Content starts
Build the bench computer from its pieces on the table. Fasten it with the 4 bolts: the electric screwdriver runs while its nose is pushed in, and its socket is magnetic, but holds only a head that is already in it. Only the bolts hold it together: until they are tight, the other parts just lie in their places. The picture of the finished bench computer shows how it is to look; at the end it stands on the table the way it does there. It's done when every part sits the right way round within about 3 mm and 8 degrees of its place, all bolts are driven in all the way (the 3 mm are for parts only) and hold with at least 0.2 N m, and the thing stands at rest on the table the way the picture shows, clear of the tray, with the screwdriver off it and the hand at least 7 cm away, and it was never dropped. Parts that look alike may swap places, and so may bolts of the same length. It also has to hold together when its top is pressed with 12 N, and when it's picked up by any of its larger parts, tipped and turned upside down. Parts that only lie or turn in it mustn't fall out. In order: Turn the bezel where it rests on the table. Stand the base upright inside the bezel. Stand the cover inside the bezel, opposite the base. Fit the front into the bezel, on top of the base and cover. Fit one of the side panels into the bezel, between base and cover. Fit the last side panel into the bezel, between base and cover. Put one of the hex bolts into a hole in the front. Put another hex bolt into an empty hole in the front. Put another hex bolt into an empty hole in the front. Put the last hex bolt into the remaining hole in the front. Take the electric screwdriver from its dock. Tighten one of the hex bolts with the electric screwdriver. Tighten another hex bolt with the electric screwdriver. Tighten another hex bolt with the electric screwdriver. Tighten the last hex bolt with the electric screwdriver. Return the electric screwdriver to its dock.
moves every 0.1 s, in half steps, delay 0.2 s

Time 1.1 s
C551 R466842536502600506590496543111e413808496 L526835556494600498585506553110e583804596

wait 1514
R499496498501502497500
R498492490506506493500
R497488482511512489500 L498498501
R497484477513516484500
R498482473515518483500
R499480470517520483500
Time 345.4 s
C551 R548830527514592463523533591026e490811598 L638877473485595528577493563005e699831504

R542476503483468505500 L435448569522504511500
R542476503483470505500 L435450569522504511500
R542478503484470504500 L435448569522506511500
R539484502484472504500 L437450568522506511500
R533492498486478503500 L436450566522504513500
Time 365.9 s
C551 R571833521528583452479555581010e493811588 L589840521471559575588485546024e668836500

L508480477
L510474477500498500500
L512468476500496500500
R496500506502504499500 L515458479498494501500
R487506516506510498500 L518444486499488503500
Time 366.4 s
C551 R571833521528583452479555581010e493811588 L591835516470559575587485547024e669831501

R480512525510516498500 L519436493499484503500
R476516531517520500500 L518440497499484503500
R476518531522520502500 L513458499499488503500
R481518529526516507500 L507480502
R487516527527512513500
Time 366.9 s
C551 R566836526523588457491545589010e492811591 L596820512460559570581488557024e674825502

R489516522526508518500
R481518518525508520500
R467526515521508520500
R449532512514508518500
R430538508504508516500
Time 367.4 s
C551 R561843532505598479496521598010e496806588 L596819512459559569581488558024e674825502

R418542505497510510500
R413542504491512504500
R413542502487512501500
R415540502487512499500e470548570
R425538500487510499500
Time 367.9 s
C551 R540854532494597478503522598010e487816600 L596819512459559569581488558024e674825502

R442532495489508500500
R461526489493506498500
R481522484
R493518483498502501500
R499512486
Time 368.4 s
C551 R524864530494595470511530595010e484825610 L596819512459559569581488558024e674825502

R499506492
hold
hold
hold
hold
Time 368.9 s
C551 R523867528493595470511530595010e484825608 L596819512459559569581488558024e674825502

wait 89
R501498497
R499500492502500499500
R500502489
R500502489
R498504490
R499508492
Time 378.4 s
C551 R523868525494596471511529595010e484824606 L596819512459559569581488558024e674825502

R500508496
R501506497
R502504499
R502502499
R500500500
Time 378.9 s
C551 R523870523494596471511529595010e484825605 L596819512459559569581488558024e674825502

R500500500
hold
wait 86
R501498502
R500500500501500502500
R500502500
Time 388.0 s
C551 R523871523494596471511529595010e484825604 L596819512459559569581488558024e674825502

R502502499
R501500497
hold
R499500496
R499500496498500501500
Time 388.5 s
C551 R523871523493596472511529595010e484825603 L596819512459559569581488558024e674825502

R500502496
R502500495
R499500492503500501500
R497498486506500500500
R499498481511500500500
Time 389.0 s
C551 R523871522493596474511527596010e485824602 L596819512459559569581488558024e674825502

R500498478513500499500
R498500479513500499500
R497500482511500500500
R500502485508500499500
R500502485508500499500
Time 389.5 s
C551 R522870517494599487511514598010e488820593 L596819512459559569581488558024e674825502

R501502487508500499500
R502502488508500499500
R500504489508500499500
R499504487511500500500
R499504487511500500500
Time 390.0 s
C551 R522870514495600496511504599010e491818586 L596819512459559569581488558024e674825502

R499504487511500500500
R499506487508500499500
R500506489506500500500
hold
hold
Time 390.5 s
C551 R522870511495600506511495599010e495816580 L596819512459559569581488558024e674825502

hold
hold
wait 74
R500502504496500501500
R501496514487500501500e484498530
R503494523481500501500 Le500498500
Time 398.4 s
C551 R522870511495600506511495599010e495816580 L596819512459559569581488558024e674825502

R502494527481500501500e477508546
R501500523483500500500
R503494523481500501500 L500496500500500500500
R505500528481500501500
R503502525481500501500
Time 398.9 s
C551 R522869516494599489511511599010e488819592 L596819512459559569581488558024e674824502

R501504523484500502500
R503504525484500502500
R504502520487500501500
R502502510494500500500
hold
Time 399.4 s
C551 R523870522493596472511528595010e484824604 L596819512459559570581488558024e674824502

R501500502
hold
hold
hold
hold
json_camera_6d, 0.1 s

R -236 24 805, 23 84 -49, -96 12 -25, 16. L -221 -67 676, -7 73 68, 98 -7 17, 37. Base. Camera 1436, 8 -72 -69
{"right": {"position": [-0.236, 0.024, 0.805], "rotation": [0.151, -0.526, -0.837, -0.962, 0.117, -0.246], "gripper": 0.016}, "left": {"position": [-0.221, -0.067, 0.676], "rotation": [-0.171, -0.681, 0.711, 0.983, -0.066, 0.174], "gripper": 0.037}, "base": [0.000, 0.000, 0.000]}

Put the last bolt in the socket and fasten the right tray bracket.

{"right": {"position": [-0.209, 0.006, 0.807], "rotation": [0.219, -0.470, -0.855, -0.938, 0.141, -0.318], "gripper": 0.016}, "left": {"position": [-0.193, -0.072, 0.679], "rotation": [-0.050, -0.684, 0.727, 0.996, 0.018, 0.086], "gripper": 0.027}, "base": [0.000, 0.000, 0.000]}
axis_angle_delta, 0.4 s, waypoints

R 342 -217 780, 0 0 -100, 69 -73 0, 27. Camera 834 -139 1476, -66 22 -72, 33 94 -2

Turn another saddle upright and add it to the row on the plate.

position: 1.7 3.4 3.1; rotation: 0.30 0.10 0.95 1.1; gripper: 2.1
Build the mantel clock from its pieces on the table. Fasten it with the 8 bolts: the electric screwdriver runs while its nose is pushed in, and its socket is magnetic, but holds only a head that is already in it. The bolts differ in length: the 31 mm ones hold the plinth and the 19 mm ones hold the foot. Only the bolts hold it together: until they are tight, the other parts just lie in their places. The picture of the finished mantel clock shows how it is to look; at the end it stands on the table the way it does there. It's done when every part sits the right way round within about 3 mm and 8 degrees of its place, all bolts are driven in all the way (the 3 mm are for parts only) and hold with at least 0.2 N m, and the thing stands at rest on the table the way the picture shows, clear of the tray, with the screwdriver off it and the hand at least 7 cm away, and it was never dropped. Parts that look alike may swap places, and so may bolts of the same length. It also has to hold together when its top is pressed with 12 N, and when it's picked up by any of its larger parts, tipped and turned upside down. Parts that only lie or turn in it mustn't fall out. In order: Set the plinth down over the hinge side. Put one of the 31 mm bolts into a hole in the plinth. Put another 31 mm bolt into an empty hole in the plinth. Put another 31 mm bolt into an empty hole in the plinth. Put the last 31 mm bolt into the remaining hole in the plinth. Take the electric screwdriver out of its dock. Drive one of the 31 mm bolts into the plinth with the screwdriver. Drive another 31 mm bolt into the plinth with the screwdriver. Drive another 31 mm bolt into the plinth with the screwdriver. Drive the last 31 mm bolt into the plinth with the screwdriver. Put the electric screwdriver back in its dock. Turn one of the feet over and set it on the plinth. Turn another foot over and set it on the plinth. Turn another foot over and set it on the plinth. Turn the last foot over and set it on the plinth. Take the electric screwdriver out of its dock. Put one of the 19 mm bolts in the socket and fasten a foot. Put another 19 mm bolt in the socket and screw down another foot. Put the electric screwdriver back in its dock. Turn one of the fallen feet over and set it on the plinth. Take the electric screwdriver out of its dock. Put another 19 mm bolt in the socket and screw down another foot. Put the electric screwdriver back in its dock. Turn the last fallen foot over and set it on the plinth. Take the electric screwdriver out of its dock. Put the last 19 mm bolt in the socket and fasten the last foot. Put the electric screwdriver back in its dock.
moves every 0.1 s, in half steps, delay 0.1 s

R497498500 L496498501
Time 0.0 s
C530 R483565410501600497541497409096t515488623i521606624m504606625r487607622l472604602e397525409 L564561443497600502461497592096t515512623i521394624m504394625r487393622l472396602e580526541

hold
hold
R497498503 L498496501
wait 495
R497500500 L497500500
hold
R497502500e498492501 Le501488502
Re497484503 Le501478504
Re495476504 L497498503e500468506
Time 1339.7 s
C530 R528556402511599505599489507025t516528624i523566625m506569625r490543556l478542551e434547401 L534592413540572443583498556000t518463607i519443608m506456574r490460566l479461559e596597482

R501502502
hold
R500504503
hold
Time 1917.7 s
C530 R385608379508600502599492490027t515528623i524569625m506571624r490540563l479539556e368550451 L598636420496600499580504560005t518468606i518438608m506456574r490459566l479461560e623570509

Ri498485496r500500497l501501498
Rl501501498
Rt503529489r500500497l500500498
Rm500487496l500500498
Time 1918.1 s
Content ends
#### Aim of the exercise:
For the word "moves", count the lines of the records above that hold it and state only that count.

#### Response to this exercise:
2